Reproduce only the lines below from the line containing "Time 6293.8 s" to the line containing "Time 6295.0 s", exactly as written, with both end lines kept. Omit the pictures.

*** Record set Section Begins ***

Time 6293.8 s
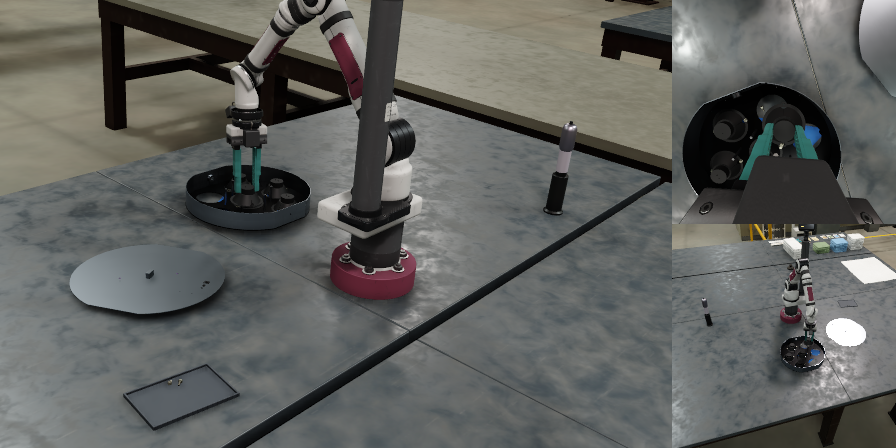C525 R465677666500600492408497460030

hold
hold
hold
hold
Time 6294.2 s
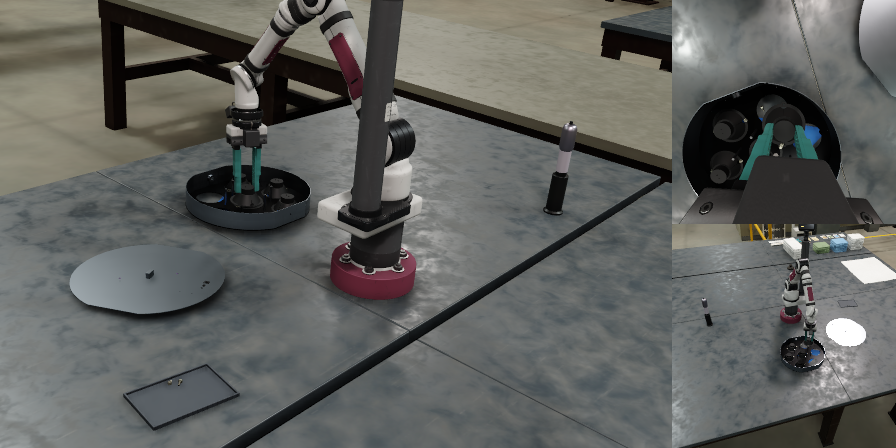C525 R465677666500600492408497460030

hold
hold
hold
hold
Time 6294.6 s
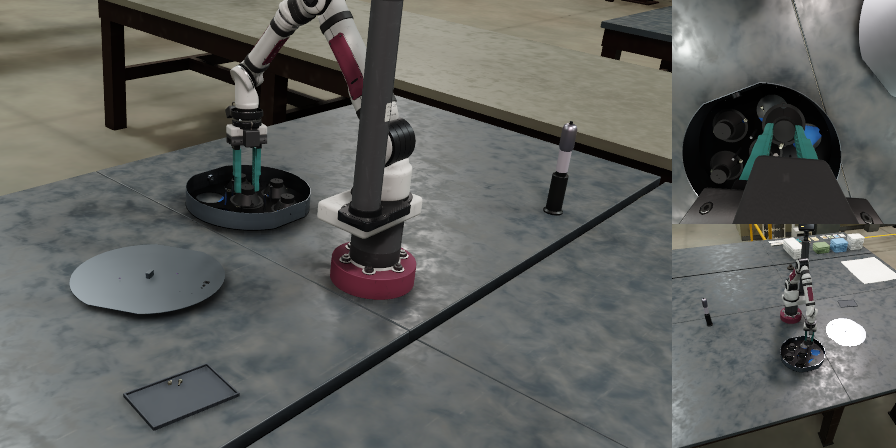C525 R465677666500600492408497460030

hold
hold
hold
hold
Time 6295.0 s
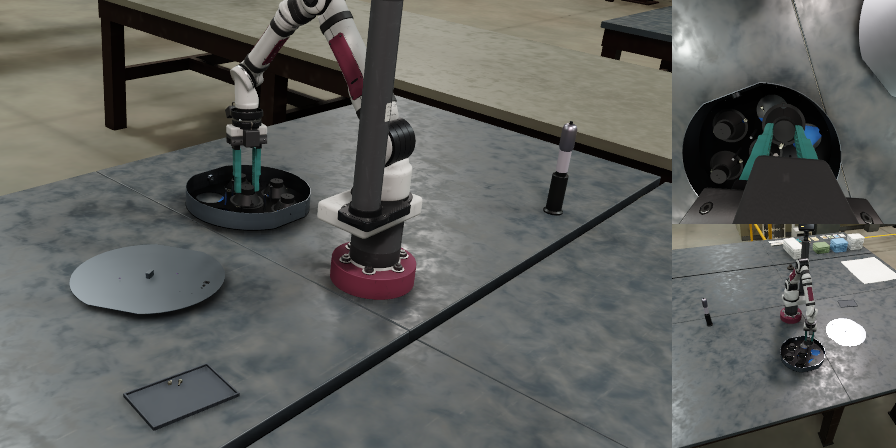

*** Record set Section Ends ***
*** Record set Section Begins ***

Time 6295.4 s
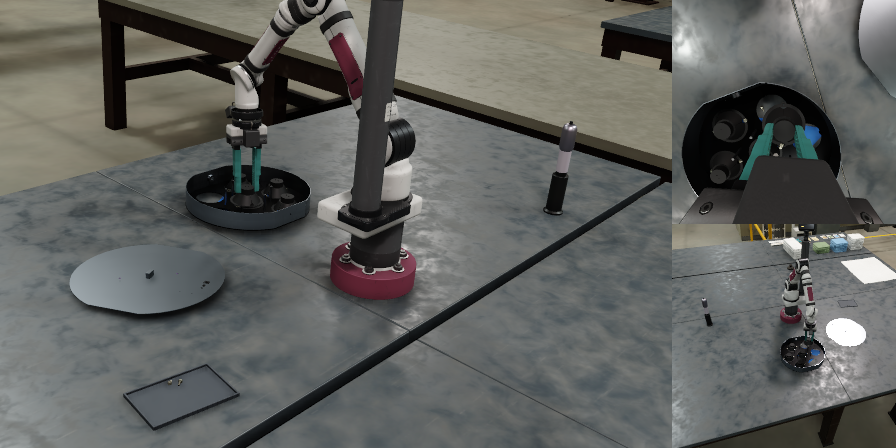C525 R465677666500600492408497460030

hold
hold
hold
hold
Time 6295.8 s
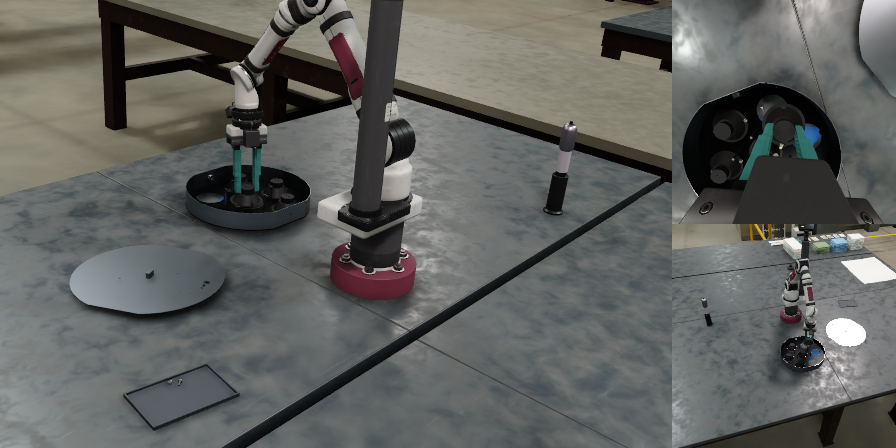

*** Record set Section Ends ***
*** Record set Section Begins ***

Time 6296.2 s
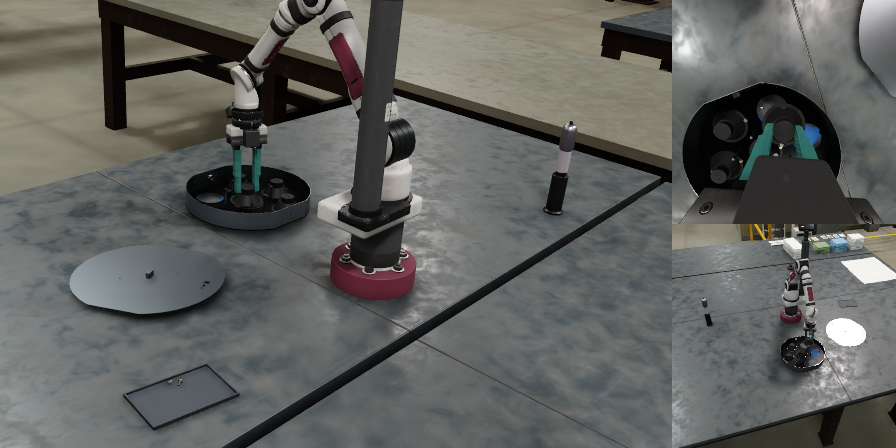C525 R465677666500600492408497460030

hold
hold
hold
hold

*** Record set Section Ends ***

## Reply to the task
Time 6293.8 s
C525 R465677666500600492408497460030

hold
hold
hold
hold
Time 6294.2 s
C525 R465677666500600492408497460030

hold
hold
hold
hold
Time 6294.6 s
C525 R465677666500600492408497460030

hold
hold
hold
hold
Time 6295.0 s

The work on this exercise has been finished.